Volume 75, Number 43 | March 15 -21 2006

Villager photos by Jefferson Siegel

Above, Christine Quinn arriving at the Hillary Clinton fundraiser after greeting Mike Singer, Sixth Precinct community affairs officer. Below, three Hillary Clinton supporters.

Despite marriage flap, Clinton packs gay fundraiser

By Jefferson Siegel

Senator Hillary Clinton returned to the Village area last Friday to attend another fundraiser for her re-election campaign and, many presume, to cement support for a run for president in 2008.

The fundraiser, sponsored by a coalition of lesbian, gay, bisexual and transgender groups, was held in Diane Von Furstenberg’s atelier on W. 12th St. near the Hudson River.

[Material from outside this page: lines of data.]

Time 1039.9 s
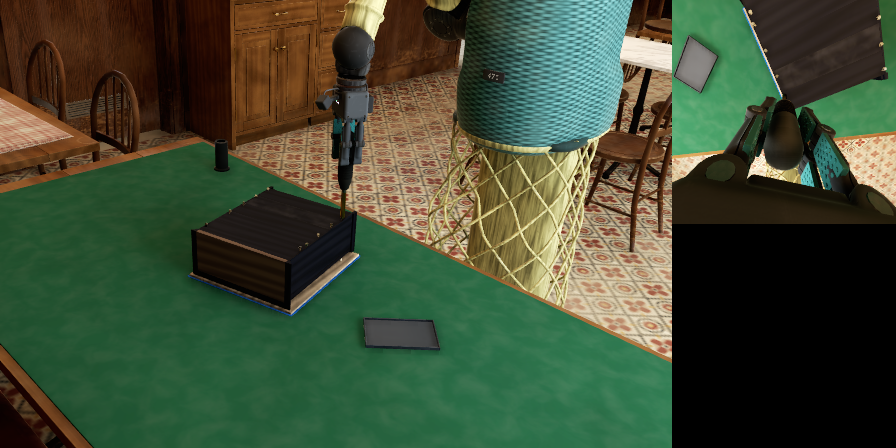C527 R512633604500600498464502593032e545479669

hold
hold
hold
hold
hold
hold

The fundraiser had engendered controversy in the L.G.B.T. community because of Clinton’s opposition to gay marriage and her support of the 1996 Defense of Marriage act, signed into law by her husband, former President Bill Clinton.

Some 20 protesters from the antiwar group Code Pink also came to protest Clinton’s support of the Iraq war. The group has appeared at previous fundraisers of hers and holds a weekly vigil in front of Clinton’s Midtown office.

“It’s outrageous that she pretends to be either a progressive or a friend of progressives while she offers de facto support for the war,” Village resident Lois Weiner said. The protesters greeted arriving guests with signs reading “Say No To War” and “2,410 U.S. Dead — How Many More?”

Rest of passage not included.